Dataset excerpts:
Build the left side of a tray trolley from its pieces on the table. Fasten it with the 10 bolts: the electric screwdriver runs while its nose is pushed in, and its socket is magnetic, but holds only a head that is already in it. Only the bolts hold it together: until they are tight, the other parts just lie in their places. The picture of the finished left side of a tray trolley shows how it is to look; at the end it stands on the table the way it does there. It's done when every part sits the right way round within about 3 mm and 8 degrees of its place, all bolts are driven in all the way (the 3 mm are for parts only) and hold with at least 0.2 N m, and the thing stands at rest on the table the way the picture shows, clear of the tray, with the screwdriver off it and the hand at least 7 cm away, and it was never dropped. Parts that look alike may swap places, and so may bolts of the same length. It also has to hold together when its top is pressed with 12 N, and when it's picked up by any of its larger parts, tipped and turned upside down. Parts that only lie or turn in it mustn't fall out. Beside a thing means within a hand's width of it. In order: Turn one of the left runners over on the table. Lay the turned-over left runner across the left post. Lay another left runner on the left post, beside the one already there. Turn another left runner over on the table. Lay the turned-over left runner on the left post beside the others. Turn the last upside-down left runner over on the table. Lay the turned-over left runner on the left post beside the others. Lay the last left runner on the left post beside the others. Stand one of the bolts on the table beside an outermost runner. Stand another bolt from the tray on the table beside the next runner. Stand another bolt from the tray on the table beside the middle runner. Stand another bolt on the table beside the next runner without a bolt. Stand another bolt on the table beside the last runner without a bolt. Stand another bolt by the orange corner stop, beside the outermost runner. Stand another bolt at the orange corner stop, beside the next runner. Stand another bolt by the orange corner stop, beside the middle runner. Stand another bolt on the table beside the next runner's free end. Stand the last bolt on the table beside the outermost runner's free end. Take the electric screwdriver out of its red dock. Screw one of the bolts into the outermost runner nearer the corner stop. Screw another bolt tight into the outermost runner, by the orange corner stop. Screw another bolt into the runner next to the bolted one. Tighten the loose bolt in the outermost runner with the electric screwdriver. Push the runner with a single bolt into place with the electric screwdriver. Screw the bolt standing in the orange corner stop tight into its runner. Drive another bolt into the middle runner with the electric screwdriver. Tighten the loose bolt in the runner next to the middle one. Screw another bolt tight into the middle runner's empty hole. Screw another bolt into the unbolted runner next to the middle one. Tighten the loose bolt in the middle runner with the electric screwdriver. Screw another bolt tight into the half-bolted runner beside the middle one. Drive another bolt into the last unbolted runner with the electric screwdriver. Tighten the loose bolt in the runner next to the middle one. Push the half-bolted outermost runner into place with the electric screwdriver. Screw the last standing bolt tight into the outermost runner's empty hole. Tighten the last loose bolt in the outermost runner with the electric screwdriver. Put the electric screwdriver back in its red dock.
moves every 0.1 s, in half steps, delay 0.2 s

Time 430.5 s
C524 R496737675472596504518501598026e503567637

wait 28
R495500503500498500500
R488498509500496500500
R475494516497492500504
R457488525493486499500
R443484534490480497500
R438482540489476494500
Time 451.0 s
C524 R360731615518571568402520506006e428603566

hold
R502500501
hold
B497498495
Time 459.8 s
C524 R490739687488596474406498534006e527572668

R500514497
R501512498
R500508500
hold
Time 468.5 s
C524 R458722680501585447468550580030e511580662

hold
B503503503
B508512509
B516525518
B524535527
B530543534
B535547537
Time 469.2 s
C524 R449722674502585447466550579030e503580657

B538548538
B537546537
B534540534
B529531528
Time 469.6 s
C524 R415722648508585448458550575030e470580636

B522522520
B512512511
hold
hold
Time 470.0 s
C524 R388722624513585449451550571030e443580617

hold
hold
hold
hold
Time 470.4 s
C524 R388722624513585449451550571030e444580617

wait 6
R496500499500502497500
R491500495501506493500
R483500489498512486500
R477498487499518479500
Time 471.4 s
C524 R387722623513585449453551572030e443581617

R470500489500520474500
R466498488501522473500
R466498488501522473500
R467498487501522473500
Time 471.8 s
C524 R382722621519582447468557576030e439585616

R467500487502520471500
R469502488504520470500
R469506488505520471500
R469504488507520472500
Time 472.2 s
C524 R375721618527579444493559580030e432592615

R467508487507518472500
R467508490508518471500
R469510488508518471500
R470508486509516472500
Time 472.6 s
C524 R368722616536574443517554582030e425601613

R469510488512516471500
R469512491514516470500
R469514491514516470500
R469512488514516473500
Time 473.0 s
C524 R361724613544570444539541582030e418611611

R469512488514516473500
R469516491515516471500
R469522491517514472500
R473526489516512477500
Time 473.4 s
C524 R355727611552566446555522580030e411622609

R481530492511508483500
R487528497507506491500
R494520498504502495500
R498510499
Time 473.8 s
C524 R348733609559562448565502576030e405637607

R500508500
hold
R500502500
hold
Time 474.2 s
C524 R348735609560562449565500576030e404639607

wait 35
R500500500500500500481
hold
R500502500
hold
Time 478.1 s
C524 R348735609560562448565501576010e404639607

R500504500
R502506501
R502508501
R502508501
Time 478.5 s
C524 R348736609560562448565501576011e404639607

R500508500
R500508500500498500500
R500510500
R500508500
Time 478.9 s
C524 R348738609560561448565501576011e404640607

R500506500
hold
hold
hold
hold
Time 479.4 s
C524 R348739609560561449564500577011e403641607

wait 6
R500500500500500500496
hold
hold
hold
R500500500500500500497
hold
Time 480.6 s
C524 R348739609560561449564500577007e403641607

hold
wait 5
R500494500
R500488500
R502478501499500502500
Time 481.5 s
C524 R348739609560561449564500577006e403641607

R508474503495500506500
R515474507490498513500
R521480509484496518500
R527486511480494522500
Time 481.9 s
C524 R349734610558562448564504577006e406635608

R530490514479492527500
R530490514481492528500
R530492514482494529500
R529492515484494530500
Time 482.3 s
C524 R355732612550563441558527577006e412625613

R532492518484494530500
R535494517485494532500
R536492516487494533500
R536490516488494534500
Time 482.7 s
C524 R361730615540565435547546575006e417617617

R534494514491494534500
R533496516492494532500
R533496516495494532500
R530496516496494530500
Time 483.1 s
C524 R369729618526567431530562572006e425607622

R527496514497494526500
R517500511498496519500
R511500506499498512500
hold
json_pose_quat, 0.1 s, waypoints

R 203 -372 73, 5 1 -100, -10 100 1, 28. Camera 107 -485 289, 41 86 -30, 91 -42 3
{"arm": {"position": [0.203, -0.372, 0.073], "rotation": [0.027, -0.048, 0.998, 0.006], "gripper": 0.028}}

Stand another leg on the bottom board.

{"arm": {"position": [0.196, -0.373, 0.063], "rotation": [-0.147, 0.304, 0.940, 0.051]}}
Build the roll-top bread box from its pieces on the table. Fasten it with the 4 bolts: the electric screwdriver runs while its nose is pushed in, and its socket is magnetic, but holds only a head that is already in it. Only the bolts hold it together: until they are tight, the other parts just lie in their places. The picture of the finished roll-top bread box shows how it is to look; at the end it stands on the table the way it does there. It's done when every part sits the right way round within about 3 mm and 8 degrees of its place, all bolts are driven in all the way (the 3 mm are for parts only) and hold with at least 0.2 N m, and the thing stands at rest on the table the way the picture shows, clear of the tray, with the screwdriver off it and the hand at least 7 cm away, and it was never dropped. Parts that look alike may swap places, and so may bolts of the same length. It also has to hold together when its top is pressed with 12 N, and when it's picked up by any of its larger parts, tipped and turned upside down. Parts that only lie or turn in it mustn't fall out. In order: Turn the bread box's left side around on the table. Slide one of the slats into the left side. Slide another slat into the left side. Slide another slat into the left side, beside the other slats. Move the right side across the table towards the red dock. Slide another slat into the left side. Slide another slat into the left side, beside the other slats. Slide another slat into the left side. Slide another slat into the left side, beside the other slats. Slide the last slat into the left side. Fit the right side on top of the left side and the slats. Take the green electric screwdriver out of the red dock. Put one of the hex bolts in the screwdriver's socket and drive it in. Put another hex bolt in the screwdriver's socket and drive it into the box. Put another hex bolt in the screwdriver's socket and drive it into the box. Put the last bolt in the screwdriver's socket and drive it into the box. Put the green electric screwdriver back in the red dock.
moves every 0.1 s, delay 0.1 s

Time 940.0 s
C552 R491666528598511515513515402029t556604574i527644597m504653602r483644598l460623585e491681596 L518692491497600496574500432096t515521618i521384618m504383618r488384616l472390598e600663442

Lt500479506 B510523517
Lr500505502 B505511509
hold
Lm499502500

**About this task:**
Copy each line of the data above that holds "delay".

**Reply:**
moves every 0.1 s, in half steps, delay 0.2 s
moves every 0.1 s, delay 0.1 s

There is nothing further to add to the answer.